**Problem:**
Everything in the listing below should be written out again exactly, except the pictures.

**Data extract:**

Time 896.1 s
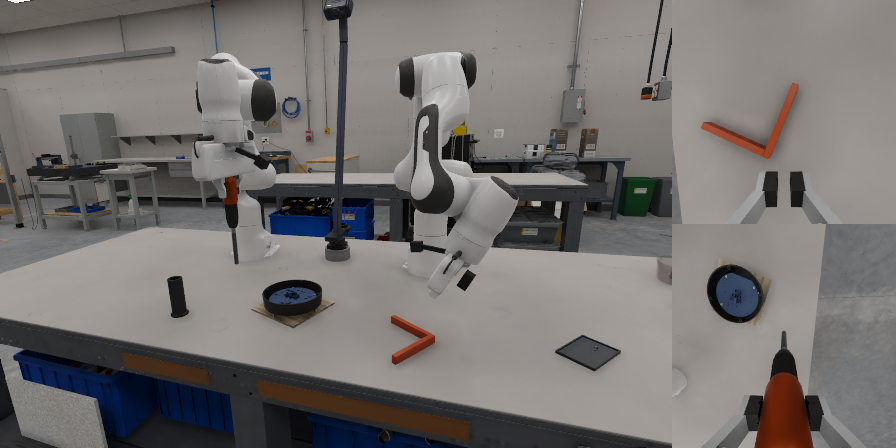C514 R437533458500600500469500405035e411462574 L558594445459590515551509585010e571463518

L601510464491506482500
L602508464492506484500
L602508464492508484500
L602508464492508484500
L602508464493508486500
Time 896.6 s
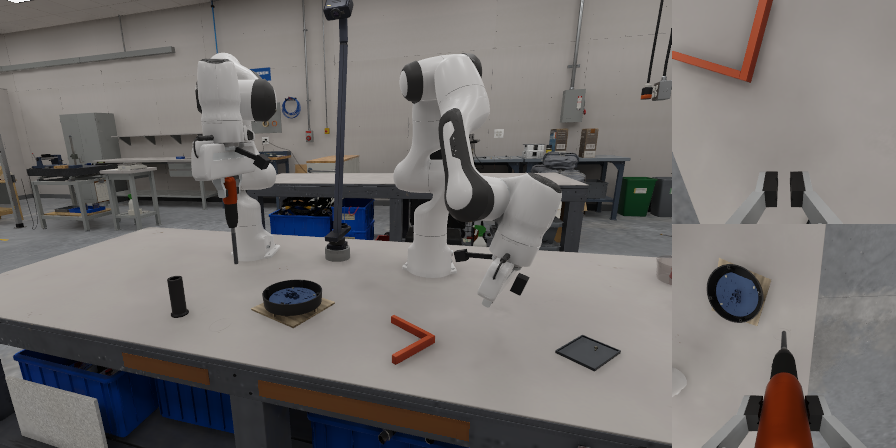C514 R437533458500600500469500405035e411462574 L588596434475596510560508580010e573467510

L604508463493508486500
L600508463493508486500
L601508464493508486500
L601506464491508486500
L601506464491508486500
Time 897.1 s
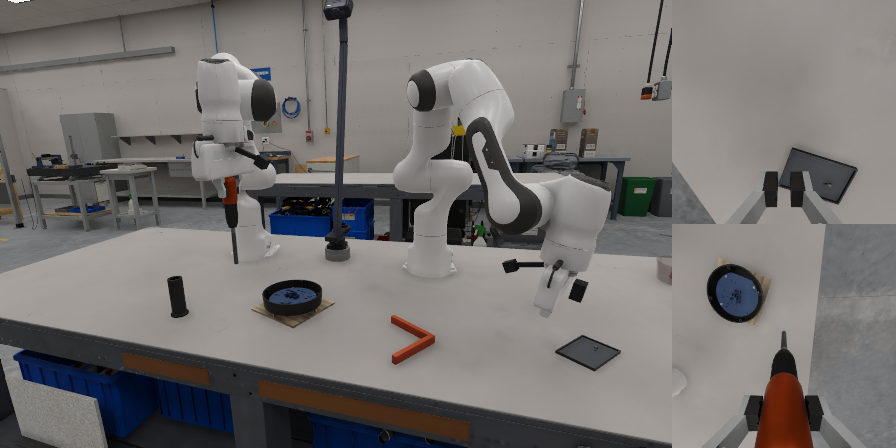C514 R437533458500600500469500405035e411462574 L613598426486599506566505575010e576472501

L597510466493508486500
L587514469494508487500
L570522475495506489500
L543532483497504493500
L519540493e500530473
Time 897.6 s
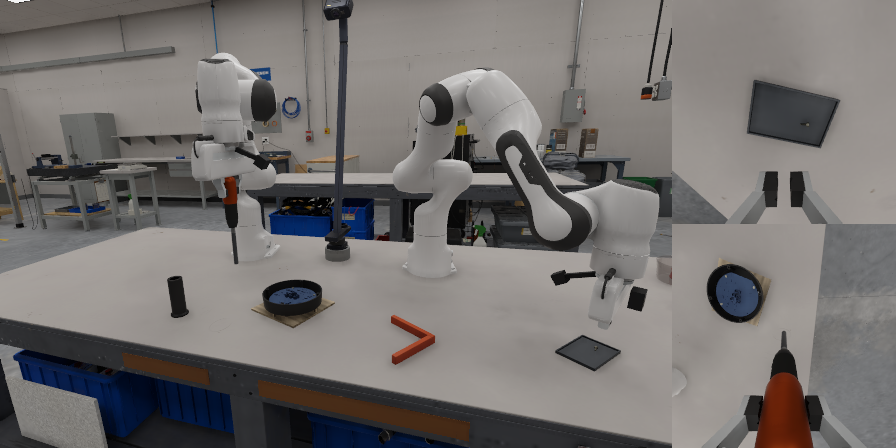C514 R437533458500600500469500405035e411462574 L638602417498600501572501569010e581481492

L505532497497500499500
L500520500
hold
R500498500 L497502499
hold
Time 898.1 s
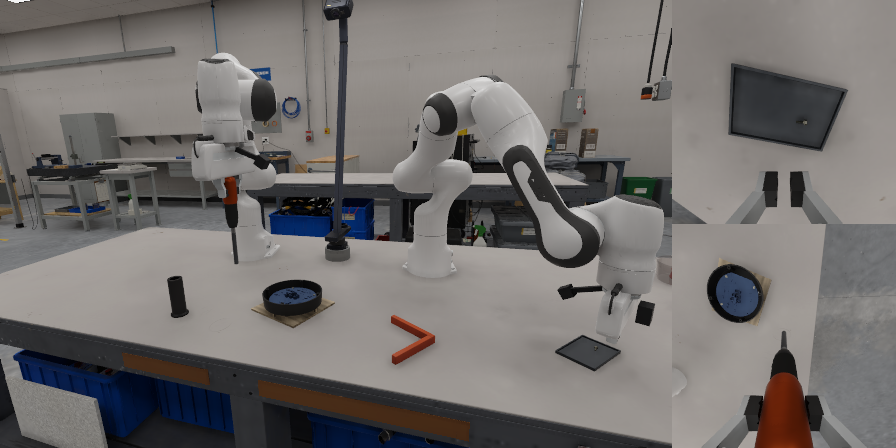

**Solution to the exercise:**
Time 896.1 s
C514 R437533458500600500469500405035e411462574 L558594445459590515551509585010e571463518

L601510464491506482500
L602508464492506484500
L602508464492508484500
L602508464492508484500
L602508464493508486500
Time 896.6 s
C514 R437533458500600500469500405035e411462574 L588596434475596510560508580010e573467510

L604508463493508486500
L600508463493508486500
L601508464493508486500
L601506464491508486500
L601506464491508486500
Time 897.1 s
C514 R437533458500600500469500405035e411462574 L613598426486599506566505575010e576472501

L597510466493508486500
L587514469494508487500
L570522475495506489500
L543532483497504493500
L519540493e500530473
Time 897.6 s
C514 R437533458500600500469500405035e411462574 L638602417498600501572501569010e581481492

L505532497497500499500
L500520500
hold
R500498500 L497502499
hold
Time 898.1 s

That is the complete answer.